Trump sagen einige, fördert den Rassismus, braucht er nicht, der war ewig schon da, täglich, viele sagen, der Übergriffe auf Schwarze sei angestiegen, weil viele Weiße einen schwarzen Präsidenten nie akzeptieren werden, die Situation an der mexikanischen Grenze hat mit Armut zu tun. Und ganze Armeen von Agenten, Spezialkommandos haben den Drogenverkehr nicht verhindert, und kein amerikanischer Bauunternehmer wird ein Haus nicht bauen, weil die Villa mit Drogengeld finanziert wird. Viele Indianer vegetieren in Reservaten, kein As kümmert sich um die, außer Aktivisten. Um die wirtschaftliche Macht zu zementieren wurden Kriege wie im Irak geführt, bis zum heutigen Tag schaffen Veteranen wie die Kriegsteilnehmer im Vietnamkrieg sich nicht zu integrieren. Die Wunden sitzen tief, sehr tief, vielleicht gibt es das Amerika gar nicht, von dem Trump redet? Vielleicht ist es wie in dem Film. Wo ist Amerika?

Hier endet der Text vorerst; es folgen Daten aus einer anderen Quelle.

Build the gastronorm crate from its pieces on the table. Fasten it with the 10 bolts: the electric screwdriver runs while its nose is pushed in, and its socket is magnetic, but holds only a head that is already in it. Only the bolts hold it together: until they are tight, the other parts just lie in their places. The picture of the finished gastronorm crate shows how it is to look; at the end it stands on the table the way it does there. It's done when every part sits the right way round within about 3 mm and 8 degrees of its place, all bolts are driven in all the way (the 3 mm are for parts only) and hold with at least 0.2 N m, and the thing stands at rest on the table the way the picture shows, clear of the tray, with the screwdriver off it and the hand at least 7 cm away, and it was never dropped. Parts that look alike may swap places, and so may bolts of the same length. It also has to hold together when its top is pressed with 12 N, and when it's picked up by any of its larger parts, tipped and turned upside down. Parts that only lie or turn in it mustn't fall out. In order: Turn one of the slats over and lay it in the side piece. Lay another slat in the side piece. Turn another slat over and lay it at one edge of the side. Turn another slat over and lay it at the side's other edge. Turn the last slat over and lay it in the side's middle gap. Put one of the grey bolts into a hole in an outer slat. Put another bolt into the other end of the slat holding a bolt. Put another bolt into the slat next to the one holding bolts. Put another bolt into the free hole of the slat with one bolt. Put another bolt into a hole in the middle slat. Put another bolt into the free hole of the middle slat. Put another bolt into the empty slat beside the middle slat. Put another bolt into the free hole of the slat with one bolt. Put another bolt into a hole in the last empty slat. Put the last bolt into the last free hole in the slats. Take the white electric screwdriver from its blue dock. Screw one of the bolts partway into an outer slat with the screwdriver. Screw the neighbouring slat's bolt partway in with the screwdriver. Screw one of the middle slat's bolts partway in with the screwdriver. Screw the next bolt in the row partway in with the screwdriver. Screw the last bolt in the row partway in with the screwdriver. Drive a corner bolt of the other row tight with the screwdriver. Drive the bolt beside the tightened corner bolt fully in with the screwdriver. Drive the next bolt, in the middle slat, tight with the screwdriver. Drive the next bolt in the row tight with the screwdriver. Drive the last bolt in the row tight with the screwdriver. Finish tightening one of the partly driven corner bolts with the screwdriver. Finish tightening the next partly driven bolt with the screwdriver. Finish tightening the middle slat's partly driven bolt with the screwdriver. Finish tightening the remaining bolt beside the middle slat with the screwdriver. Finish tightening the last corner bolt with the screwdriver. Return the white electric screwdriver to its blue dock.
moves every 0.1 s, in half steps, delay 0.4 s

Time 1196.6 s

Trump ist kein Psychoanalytiker, hat aber versprochen, den Ärmsten zu helfen. Wenn er was machen wollte, könnte er konkret ein soziales Programm auflegen, den Mindestlohn anheben. Damit bekäme Slavoj Žižek recht, dass aus der Gefahr das Rettende erwächst, einer seiner Träume wäre erfüllt, Linke neigen aber häufig zu Illusionen: „Es geht mithin nicht darum, Trump zu wählen – nicht nur sollte man einen solchen Halunken nicht wählen, man sollte an solchen Wahlen gar nicht erst teilnehmen. Es geht vielmehr darum, kühlen Sinnes zu erwägen, wessen Sieg besser für das Geschick des radikalen emanzipatorischen Projekts ist, der von Clinton oder der von Trump?“

Wow. Soweit kann ich nicht denken. Was passiert, wenn niemand wählt?